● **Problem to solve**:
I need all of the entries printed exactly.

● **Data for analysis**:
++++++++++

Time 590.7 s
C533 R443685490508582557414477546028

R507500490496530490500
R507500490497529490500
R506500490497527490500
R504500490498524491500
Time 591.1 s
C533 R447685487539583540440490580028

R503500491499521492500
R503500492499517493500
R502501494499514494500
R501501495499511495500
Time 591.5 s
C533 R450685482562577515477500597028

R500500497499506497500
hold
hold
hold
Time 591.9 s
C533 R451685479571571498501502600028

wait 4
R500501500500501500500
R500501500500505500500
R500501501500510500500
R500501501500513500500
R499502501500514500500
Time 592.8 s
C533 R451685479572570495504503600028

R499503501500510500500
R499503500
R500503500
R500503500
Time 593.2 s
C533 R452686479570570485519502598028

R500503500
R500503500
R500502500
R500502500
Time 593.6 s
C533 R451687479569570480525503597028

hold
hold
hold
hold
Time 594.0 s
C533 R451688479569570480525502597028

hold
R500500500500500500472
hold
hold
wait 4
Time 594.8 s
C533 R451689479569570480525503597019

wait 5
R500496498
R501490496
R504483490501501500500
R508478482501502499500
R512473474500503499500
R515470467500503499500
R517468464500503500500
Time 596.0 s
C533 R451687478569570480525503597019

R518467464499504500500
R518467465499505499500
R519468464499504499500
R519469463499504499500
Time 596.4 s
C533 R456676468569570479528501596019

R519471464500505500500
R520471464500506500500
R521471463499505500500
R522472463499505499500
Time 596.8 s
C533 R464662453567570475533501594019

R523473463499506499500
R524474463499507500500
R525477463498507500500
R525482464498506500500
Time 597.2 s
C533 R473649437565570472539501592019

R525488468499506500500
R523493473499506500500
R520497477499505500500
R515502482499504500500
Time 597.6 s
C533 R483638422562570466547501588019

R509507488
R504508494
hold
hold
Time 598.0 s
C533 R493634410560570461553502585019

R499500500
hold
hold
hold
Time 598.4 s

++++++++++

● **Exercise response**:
Time 590.7 s
C533 R443685490508582557414477546028

R507500490496530490500
R507500490497529490500
R506500490497527490500
R504500490498524491500
Time 591.1 s
C533 R447685487539583540440490580028

R503500491499521492500
R503500492499517493500
R502501494499514494500
R501501495499511495500
Time 591.5 s
C533 R450685482562577515477500597028

R500500497499506497500
hold
hold
hold
Time 591.9 s
C533 R451685479571571498501502600028

wait 4
R500501500500501500500
R500501500500505500500
R500501501500510500500
R500501501500513500500
R499502501500514500500
Time 592.8 s
C533 R451685479572570495504503600028

R499503501500510500500
R499503500
R500503500
R500503500
Time 593.2 s
C533 R452686479570570485519502598028

R500503500
R500503500
R500502500
R500502500
Time 593.6 s
C533 R451687479569570480525503597028

hold
hold
hold
hold
Time 594.0 s
C533 R451688479569570480525502597028

hold
R500500500500500500472
hold
hold
wait 4
Time 594.8 s
C533 R451689479569570480525503597019

wait 5
R500496498
R501490496
R504483490501501500500
R508478482501502499500
R512473474500503499500
R515470467500503499500
R517468464500503500500
Time 596.0 s
C533 R451687478569570480525503597019

R518467464499504500500
R518467465499505499500
R519468464499504499500
R519469463499504499500
Time 596.4 s
C533 R456676468569570479528501596019

R519471464500505500500
R520471464500506500500
R521471463499505500500
R522472463499505499500
Time 596.8 s
C533 R464662453567570475533501594019

R523473463499506499500
R524474463499507500500
R525477463498507500500
R525482464498506500500
Time 597.2 s
C533 R473649437565570472539501592019

R525488468499506500500
R523493473499506500500
R520497477499505500500
R515502482499504500500
Time 597.6 s
C533 R483638422562570466547501588019

R509507488
R504508494
hold
hold
Time 598.0 s
C533 R493634410560570461553502585019

R499500500
hold
hold
hold
Time 598.4 s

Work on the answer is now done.